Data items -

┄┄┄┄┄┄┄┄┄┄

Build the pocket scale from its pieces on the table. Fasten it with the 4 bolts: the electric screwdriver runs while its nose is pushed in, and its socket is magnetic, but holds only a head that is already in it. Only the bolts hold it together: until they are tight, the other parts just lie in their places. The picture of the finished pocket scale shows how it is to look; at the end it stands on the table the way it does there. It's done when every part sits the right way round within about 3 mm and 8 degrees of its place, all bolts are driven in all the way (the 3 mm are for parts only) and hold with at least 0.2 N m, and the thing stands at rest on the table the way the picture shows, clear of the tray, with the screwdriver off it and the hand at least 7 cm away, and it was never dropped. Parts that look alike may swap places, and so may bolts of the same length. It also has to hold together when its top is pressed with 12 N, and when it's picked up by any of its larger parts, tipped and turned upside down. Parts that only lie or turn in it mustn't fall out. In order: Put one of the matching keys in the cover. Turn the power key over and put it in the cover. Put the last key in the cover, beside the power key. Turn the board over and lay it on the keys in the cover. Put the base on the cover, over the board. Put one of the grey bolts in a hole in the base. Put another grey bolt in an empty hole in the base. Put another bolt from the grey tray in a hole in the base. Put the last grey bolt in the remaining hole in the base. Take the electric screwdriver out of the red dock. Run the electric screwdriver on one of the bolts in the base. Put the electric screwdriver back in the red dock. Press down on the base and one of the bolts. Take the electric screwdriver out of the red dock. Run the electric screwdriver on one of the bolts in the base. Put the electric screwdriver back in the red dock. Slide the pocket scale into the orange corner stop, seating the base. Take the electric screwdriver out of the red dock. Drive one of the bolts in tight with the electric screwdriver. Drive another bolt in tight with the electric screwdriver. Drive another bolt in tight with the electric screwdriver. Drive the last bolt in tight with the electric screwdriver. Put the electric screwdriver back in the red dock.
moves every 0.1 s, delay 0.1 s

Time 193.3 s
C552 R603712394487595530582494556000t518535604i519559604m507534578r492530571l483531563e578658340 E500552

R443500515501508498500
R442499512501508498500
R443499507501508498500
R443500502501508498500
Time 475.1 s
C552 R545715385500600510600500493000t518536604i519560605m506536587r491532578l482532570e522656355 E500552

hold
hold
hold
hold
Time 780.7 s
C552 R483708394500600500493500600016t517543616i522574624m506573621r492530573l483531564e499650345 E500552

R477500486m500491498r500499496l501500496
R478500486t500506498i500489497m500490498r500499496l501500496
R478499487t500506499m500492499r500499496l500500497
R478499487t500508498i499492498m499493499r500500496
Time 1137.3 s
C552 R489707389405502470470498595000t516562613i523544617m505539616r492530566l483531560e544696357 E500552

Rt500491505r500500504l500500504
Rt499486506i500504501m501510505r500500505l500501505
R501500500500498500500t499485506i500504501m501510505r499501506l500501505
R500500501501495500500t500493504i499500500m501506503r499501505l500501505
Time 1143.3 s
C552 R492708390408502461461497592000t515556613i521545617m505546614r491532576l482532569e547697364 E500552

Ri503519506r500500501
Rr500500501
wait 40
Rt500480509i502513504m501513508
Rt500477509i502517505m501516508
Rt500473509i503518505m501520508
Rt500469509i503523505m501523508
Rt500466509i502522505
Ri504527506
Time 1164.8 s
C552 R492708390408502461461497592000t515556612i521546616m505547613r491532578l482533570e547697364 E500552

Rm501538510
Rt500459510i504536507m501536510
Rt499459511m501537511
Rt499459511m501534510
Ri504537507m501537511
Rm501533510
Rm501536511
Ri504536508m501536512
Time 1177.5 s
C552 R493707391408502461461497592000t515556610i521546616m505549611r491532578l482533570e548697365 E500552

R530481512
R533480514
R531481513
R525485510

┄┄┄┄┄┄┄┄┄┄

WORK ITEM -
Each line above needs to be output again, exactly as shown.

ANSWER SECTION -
Build the pocket scale from its pieces on the table. Fasten it with the 4 bolts: the electric screwdriver runs while its nose is pushed in, and its socket is magnetic, but holds only a head that is already in it. Only the bolts hold it together: until they are tight, the other parts just lie in their places. The picture of the finished pocket scale shows how it is to look; at the end it stands on the table the way it does there. It's done when every part sits the right way round within about 3 mm and 8 degrees of its place, all bolts are driven in all the way (the 3 mm are for parts only) and hold with at least 0.2 N m, and the thing stands at rest on the table the way the picture shows, clear of the tray, with the screwdriver off it and the hand at least 7 cm away, and it was never dropped. Parts that look alike may swap places, and so may bolts of the same length. It also has to hold together when its top is pressed with 12 N, and when it's picked up by any of its larger parts, tipped and turned upside down. Parts that only lie or turn in it mustn't fall out. In order: Put one of the matching keys in the cover. Turn the power key over and put it in the cover. Put the last key in the cover, beside the power key. Turn the board over and lay it on the keys in the cover. Put the base on the cover, over the board. Put one of the grey bolts in a hole in the base. Put another grey bolt in an empty hole in the base. Put another bolt from the grey tray in a hole in the base. Put the last grey bolt in the remaining hole in the base. Take the electric screwdriver out of the red dock. Run the electric screwdriver on one of the bolts in the base. Put the electric screwdriver back in the red dock. Press down on the base and one of the bolts. Take the electric screwdriver out of the red dock. Run the electric screwdriver on one of the bolts in the base. Put the electric screwdriver back in the red dock. Slide the pocket scale into the orange corner stop, seating the base. Take the electric screwdriver out of the red dock. Drive one of the bolts in tight with the electric screwdriver. Drive another bolt in tight with the electric screwdriver. Drive another bolt in tight with the electric screwdriver. Drive the last bolt in tight with the electric screwdriver. Put the electric screwdriver back in the red dock.
moves every 0.1 s, delay 0.1 s

Time 193.3 s
C552 R603712394487595530582494556000t518535604i519559604m507534578r492530571l483531563e578658340 E500552

R443500515501508498500
R442499512501508498500
R443499507501508498500
R443500502501508498500
Time 475.1 s
C552 R545715385500600510600500493000t518536604i519560605m506536587r491532578l482532570e522656355 E500552

hold
hold
hold
hold
Time 780.7 s
C552 R483708394500600500493500600016t517543616i522574624m506573621r492530573l483531564e499650345 E500552

R477500486m500491498r500499496l501500496
R478500486t500506498i500489497m500490498r500499496l501500496
R478499487t500506499m500492499r500499496l500500497
R478499487t500508498i499492498m499493499r500500496
Time 1137.3 s
C552 R489707389405502470470498595000t516562613i523544617m505539616r492530566l483531560e544696357 E500552

Rt500491505r500500504l500500504
Rt499486506i500504501m501510505r500500505l500501505
R501500500500498500500t499485506i500504501m501510505r499501506l500501505
R500500501501495500500t500493504i499500500m501506503r499501505l500501505
Time 1143.3 s
C552 R492708390408502461461497592000t515556613i521545617m505546614r491532576l482532569e547697364 E500552

Ri503519506r500500501
Rr500500501
wait 40
Rt500480509i502513504m501513508
Rt500477509i502517505m501516508
Rt500473509i503518505m501520508
Rt500469509i503523505m501523508
Rt500466509i502522505
Ri504527506
Time 1164.8 s
C552 R492708390408502461461497592000t515556612i521546616m505547613r491532578l482533570e547697364 E500552

Rm501538510
Rt500459510i504536507m501536510
Rt499459511m501537511
Rt499459511m501534510
Ri504537507m501537511
Rm501533510
Rm501536511
Ri504536508m501536512
Time 1177.5 s
C552 R493707391408502461461497592000t515556610i521546616m505549611r491532578l482533570e548697365 E500552

R530481512
R533480514
R531481513
R525485510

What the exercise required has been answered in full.